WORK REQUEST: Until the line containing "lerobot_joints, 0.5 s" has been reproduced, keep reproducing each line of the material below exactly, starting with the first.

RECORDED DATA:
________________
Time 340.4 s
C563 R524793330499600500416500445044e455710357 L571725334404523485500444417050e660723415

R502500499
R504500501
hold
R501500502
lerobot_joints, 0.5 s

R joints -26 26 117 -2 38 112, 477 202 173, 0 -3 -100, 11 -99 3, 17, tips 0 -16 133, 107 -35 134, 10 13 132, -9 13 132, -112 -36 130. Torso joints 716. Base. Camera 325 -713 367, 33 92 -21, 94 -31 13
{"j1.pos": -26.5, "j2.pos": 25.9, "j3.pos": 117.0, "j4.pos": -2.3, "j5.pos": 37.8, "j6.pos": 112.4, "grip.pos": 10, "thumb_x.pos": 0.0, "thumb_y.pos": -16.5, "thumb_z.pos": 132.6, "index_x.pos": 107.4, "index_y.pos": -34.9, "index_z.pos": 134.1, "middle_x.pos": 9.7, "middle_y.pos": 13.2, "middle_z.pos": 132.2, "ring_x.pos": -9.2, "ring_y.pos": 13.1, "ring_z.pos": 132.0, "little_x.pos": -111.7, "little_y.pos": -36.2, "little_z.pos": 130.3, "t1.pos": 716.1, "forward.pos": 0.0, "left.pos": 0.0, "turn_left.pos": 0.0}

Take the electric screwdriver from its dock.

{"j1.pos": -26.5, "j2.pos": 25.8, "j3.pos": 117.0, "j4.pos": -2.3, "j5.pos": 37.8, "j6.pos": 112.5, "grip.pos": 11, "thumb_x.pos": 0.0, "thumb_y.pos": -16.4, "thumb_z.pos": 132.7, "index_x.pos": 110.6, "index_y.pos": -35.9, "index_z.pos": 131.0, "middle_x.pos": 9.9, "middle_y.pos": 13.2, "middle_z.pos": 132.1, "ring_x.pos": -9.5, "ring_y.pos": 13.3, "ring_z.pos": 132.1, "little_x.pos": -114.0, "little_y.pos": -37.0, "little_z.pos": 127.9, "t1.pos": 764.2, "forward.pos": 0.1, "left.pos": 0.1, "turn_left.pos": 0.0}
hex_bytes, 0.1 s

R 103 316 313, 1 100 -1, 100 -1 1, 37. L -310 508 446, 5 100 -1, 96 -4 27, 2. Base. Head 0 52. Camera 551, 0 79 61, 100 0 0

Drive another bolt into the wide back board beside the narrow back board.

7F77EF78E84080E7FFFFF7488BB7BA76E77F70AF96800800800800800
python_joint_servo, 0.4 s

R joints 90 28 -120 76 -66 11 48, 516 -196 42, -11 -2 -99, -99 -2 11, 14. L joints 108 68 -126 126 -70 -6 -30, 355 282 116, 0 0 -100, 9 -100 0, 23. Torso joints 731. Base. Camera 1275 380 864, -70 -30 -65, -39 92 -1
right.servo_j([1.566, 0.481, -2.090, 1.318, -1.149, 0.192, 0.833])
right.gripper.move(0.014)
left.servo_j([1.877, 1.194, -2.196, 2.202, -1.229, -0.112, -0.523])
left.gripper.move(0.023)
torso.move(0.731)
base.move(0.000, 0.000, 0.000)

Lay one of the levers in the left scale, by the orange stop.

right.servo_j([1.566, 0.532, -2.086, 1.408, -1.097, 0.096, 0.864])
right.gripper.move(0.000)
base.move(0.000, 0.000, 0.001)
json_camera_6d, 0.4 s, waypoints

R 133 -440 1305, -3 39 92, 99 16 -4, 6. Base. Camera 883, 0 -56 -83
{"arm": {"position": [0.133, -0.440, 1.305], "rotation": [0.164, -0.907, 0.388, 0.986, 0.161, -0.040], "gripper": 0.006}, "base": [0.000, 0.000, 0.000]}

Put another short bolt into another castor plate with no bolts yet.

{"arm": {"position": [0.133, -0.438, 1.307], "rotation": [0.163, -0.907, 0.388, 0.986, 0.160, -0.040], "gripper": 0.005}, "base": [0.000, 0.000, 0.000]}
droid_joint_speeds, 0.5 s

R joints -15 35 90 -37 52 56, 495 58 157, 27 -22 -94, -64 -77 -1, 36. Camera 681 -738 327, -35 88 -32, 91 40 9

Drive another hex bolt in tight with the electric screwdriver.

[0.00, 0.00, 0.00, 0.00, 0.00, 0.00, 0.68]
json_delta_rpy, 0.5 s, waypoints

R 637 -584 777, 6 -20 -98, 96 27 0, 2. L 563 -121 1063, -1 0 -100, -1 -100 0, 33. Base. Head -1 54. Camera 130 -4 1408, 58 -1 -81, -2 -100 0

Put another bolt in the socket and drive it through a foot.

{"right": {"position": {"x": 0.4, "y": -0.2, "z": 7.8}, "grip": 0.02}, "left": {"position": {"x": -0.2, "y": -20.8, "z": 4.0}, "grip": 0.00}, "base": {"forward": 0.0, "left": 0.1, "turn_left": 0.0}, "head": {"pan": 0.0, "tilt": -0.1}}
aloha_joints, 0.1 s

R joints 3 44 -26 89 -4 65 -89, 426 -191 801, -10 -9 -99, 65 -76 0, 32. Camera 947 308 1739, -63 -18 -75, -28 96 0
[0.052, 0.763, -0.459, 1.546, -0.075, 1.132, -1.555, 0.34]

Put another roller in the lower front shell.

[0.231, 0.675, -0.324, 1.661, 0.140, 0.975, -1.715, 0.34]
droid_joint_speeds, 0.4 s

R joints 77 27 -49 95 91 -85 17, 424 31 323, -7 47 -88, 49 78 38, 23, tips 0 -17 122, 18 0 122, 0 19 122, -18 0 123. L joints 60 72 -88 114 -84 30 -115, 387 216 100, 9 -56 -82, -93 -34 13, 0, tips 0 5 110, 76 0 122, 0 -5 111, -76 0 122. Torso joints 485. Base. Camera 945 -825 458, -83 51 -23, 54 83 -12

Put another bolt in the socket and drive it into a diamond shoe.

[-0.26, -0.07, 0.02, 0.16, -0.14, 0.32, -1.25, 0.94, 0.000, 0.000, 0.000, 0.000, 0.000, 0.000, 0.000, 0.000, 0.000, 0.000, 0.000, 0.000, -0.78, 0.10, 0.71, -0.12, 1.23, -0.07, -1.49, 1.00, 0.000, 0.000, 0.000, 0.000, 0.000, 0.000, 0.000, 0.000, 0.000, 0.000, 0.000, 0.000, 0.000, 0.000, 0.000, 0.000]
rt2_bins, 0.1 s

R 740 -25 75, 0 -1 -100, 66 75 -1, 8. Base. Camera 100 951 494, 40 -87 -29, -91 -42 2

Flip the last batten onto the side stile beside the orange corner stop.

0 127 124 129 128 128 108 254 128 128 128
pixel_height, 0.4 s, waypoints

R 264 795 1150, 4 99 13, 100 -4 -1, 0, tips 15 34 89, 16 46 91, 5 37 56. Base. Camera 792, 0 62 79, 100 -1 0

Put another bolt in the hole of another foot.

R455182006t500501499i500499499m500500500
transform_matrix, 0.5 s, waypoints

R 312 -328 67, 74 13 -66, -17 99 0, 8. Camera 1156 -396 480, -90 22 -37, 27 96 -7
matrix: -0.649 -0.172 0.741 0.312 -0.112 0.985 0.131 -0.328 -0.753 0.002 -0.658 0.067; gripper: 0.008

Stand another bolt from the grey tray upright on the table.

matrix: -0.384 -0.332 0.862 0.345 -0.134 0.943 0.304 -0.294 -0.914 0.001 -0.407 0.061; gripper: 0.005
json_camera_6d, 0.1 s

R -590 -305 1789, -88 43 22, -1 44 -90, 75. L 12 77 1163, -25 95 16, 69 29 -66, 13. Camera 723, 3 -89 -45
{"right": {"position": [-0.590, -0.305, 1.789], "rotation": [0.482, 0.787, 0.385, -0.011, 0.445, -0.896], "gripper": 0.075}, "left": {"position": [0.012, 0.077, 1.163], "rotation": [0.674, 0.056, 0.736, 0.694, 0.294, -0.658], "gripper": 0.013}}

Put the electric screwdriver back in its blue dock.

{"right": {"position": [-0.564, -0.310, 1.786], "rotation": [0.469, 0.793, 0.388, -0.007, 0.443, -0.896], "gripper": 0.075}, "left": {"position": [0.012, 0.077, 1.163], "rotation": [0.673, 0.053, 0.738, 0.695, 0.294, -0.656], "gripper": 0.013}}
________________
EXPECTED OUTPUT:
Time 340.4 s
C563 R524793330499600500416500445044e455710357 L571725334404523485500444417050e660723415

R502500499
R504500501
hold
R501500502
lerobot_joints, 0.5 s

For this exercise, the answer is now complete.